Wednesday, 15 October 2025

Defamation (Amendment) Bill 2024: Committee Stage (Resumed)

 

2:00 am

Linda Nelson Murray (Fine Gael)

I do not claim in any way to have the legal mind that Senator McDowell has. I am just trying to get my head around the legislation and understanding it. I am coming at it from a lay-person's point of view and from listening to business owners. Imagine a scenario in Senator McDowell's butcher shop where merchandise is scattered around the shop in lanes, aisles and areas that staff cannot see.Somebody might slip something into their pocket and maybe the staff see it, but then, by the time the person gets to the front of the shop, the item is no longer in their pocket. If the retailer asks if they have a receipt, the person might say, "Oh my God, I don't but you've said that in public, everyone has heard it and I'm now going to take a case against you." There is a big difference between somebody being a shareholder in a company and somebody taking a defamation case, which is a lot less.

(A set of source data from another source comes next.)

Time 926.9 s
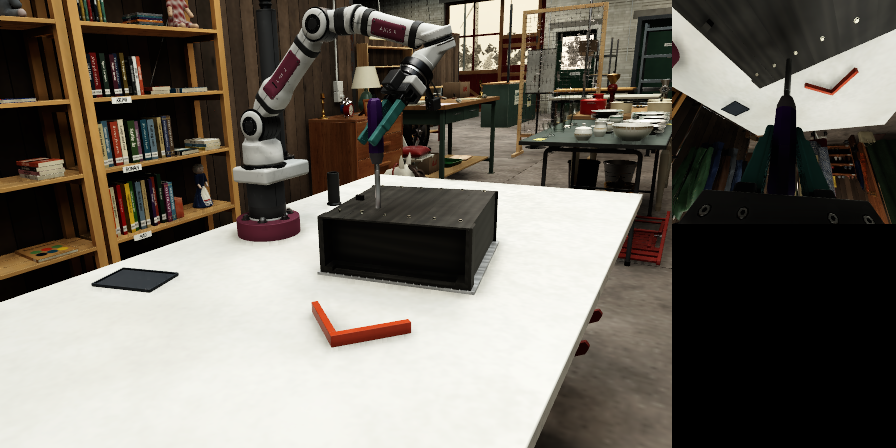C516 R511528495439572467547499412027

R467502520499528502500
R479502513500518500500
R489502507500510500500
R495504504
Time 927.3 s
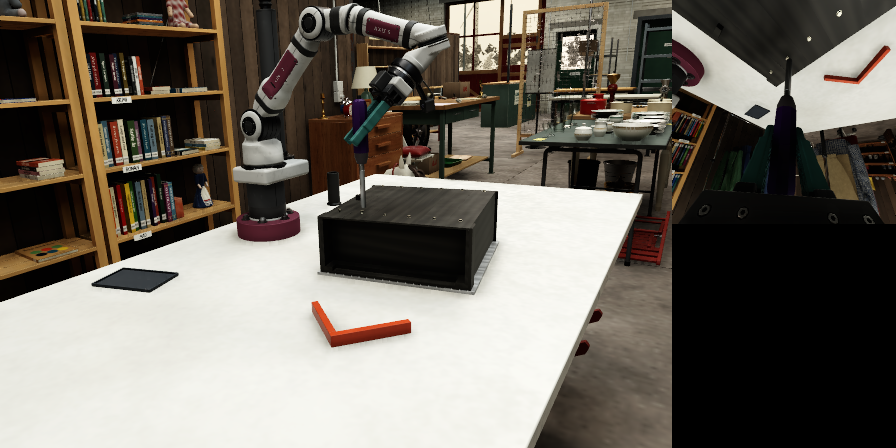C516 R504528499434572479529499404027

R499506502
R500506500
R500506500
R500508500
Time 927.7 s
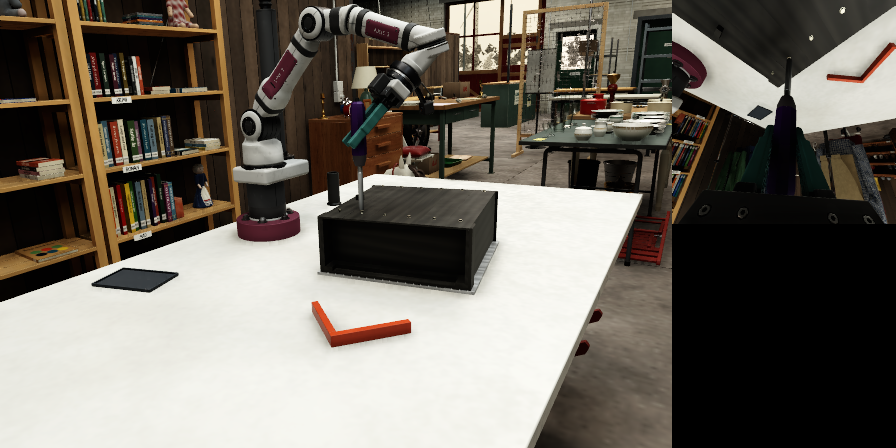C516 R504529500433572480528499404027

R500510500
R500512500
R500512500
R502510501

I am spokesperson for my party on enterprise. My colleague Senator Mary Fitzpatrick and I hear all the time from businesses and retailers that this is a massive issue. There is a reason that Ireland has had more cases than the UK has had over the past 15 years. Last year, we had nine more cases than there were in the UK because defamation is a new thing that people can do in shops. I have no clue as to which section we are supposed to change to make this better. I am hoping that we can do something for retailers and for shoppers in shops so that they can ask people for a receipt or ask if the item has been paid for.

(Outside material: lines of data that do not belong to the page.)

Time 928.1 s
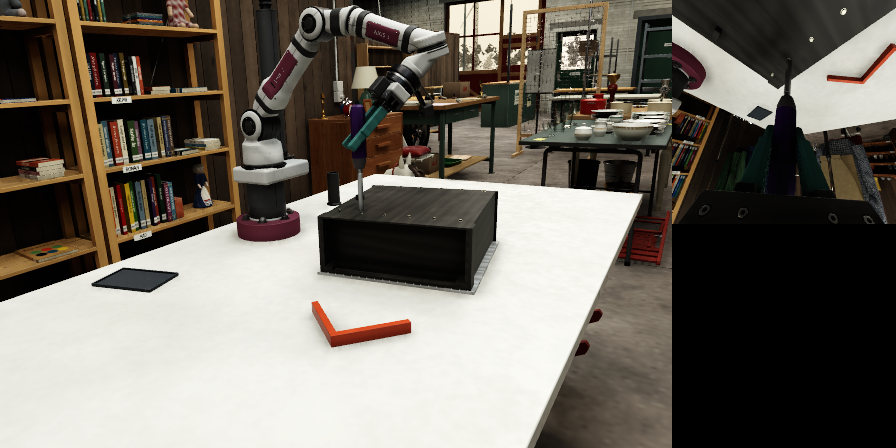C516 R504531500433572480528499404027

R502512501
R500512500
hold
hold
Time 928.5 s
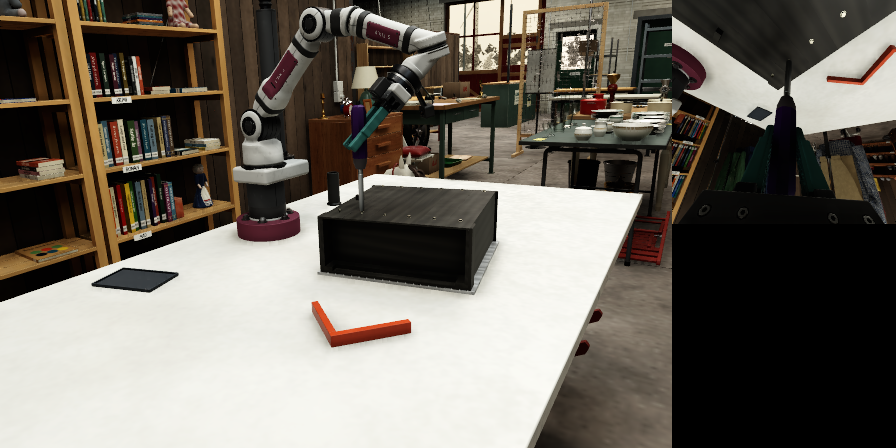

I totally agree with the Minister's point on insurance companies. They look at the bottom line and decide it is a lot cheaper to give somebody €7,000 than it is to bring somebody to court for €30,000. Unfortunately, they settle and will not fight those cases. I would love to be in a world where they do fight them.

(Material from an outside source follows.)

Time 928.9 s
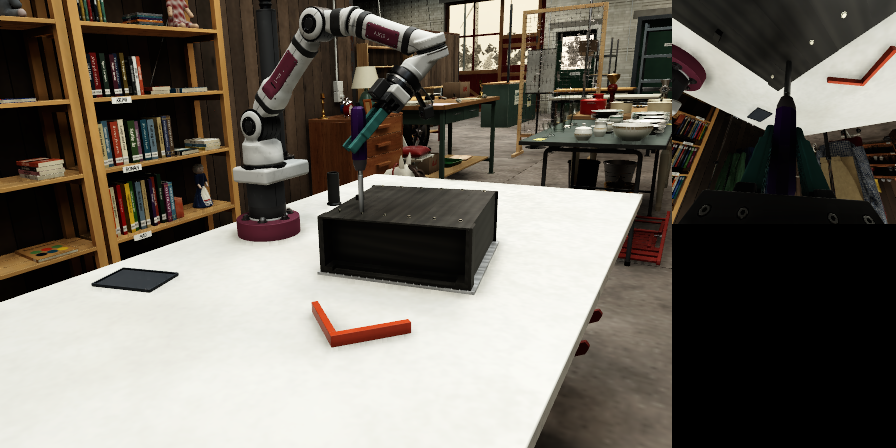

One of the amendments I have tabled, in my slight innocence in all this, is to cap the damages. Is that the right thing to do or the wrong thing to do? It worked in insurance. Is it the right thing to do here? Should we just change the definition of defamation completely and have something like a harm test to protect those working in shops, so they are able to ask, "Did you pay for that item?" They are just run ragged with all this. It has featured on "Prime Time", the news and various radio programmes. They are coming to us. I really hope we can do something to help address that. As I said, that is coming from me as a layperson but also as a business person. I am standing up for businesses here.